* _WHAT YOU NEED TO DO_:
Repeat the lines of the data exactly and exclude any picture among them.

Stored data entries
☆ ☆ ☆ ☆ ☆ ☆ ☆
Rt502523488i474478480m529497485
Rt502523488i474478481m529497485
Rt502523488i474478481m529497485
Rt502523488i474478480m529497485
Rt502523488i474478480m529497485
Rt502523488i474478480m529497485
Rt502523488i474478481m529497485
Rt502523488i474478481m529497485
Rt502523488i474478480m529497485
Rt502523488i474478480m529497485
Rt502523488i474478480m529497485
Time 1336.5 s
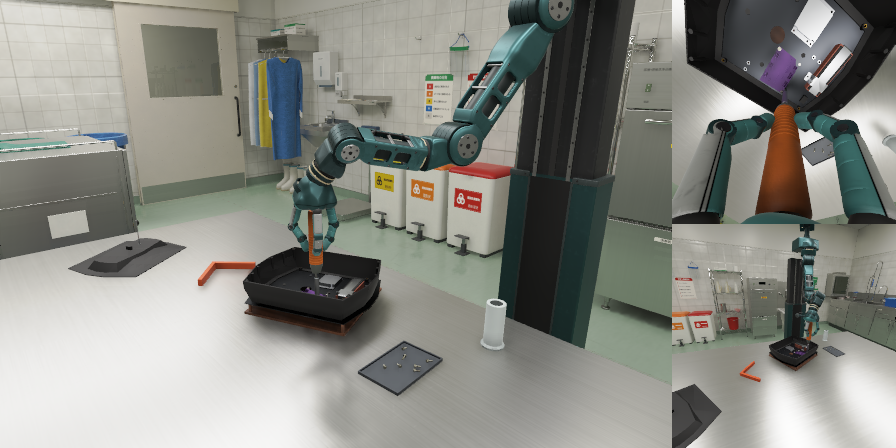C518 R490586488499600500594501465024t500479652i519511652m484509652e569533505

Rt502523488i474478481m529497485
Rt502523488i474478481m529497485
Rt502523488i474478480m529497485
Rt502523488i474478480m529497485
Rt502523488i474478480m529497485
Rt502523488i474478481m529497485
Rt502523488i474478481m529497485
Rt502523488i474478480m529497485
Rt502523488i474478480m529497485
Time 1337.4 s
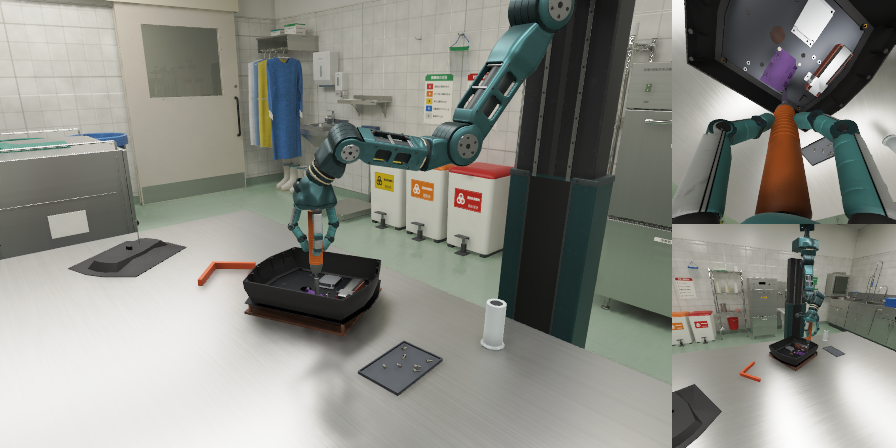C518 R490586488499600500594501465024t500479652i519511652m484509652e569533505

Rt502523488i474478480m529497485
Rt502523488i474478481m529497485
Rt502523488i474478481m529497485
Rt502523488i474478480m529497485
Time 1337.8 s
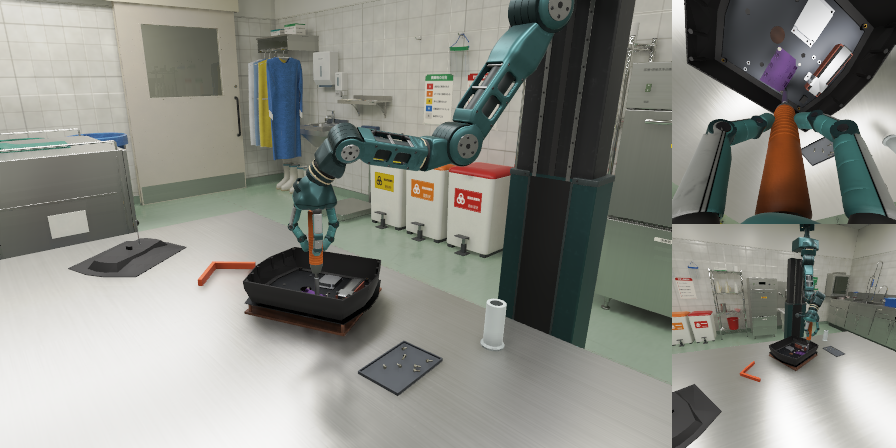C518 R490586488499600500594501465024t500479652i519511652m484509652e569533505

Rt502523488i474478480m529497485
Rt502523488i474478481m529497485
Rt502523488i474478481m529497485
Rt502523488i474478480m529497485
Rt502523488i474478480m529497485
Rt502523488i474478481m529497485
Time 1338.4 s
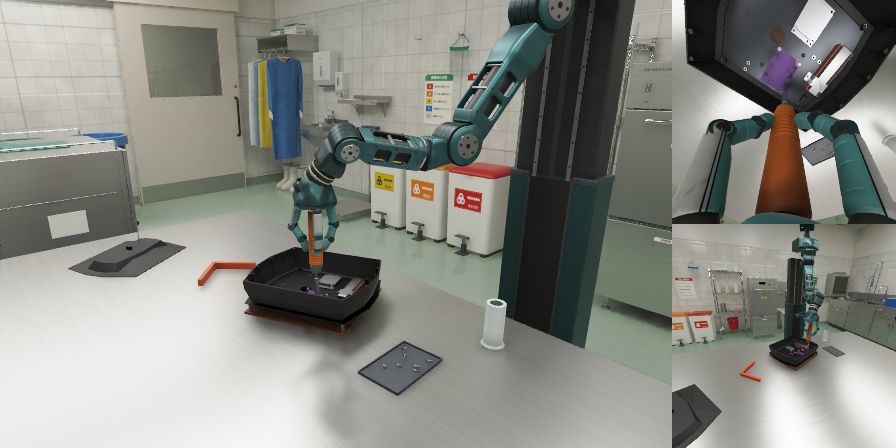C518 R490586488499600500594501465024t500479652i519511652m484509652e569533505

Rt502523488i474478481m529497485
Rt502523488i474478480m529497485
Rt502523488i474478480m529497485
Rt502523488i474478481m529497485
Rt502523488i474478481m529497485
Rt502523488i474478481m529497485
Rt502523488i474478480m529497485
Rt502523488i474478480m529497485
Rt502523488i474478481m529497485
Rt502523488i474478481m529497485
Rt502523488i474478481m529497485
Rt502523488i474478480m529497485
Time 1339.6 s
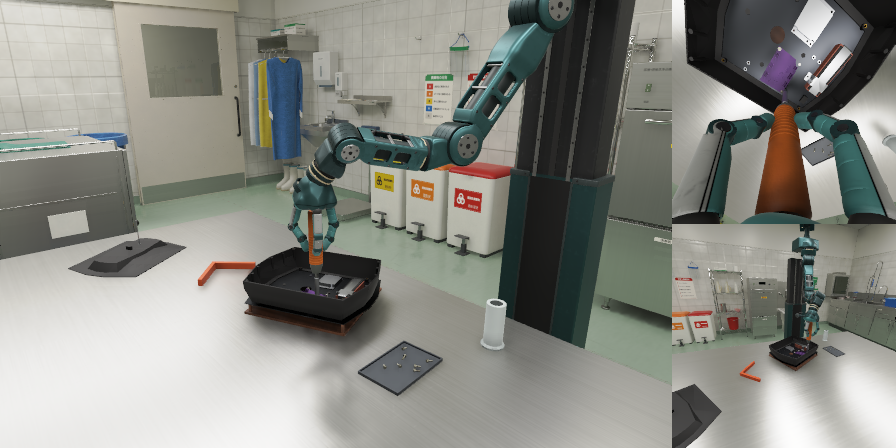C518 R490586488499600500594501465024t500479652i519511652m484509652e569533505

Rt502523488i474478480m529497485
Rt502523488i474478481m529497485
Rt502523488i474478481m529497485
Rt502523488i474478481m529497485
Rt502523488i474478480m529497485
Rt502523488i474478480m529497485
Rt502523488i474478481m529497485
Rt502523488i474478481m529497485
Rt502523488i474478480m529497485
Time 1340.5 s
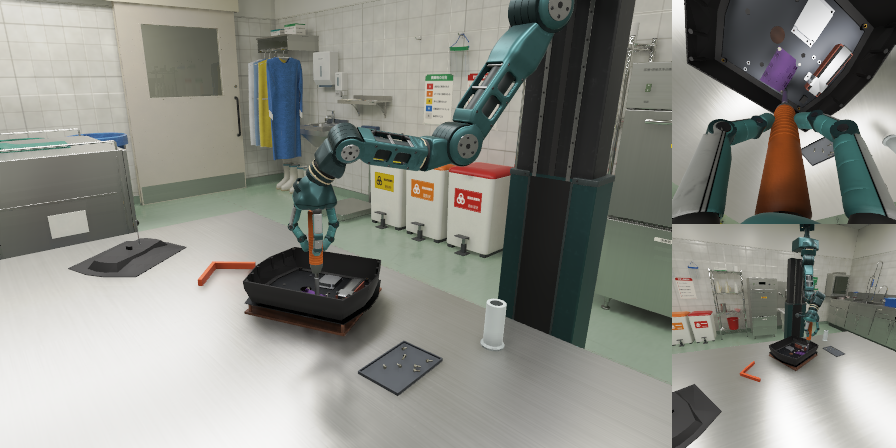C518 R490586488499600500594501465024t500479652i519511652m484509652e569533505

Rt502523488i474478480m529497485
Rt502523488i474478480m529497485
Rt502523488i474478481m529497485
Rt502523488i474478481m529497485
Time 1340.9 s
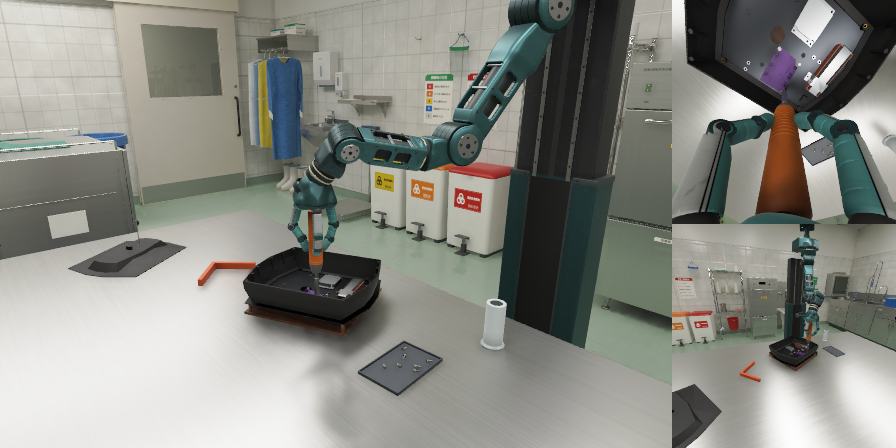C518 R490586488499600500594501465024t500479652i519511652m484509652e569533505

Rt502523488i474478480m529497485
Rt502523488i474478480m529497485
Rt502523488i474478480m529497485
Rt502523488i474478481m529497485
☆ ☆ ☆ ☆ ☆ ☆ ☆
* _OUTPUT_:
Rt502523488i474478480m529497485
Rt502523488i474478481m529497485
Rt502523488i474478481m529497485
Rt502523488i474478480m529497485
Rt502523488i474478480m529497485
Rt502523488i474478480m529497485
Rt502523488i474478481m529497485
Rt502523488i474478481m529497485
Rt502523488i474478480m529497485
Rt502523488i474478480m529497485
Rt502523488i474478480m529497485
Time 1336.5 s
C518 R490586488499600500594501465024t500479652i519511652m484509652e569533505

Rt502523488i474478481m529497485
Rt502523488i474478481m529497485
Rt502523488i474478480m529497485
Rt502523488i474478480m529497485
Rt502523488i474478480m529497485
Rt502523488i474478481m529497485
Rt502523488i474478481m529497485
Rt502523488i474478480m529497485
Rt502523488i474478480m529497485
Time 1337.4 s
C518 R490586488499600500594501465024t500479652i519511652m484509652e569533505

Rt502523488i474478480m529497485
Rt502523488i474478481m529497485
Rt502523488i474478481m529497485
Rt502523488i474478480m529497485
Time 1337.8 s
C518 R490586488499600500594501465024t500479652i519511652m484509652e569533505

Rt502523488i474478480m529497485
Rt502523488i474478481m529497485
Rt502523488i474478481m529497485
Rt502523488i474478480m529497485
Rt502523488i474478480m529497485
Rt502523488i474478481m529497485
Time 1338.4 s
C518 R490586488499600500594501465024t500479652i519511652m484509652e569533505

Rt502523488i474478481m529497485
Rt502523488i474478480m529497485
Rt502523488i474478480m529497485
Rt502523488i474478481m529497485
Rt502523488i474478481m529497485
Rt502523488i474478481m529497485
Rt502523488i474478480m529497485
Rt502523488i474478480m529497485
Rt502523488i474478481m529497485
Rt502523488i474478481m529497485
Rt502523488i474478481m529497485
Rt502523488i474478480m529497485
Time 1339.6 s
C518 R490586488499600500594501465024t500479652i519511652m484509652e569533505

Rt502523488i474478480m529497485
Rt502523488i474478481m529497485
Rt502523488i474478481m529497485
Rt502523488i474478481m529497485
Rt502523488i474478480m529497485
Rt502523488i474478480m529497485
Rt502523488i474478481m529497485
Rt502523488i474478481m529497485
Rt502523488i474478480m529497485
Time 1340.5 s
C518 R490586488499600500594501465024t500479652i519511652m484509652e569533505

Rt502523488i474478480m529497485
Rt502523488i474478480m529497485
Rt502523488i474478481m529497485
Rt502523488i474478481m529497485
Time 1340.9 s
C518 R490586488499600500594501465024t500479652i519511652m484509652e569533505

Rt502523488i474478480m529497485
Rt502523488i474478480m529497485
Rt502523488i474478480m529497485
Rt502523488i474478481m529497485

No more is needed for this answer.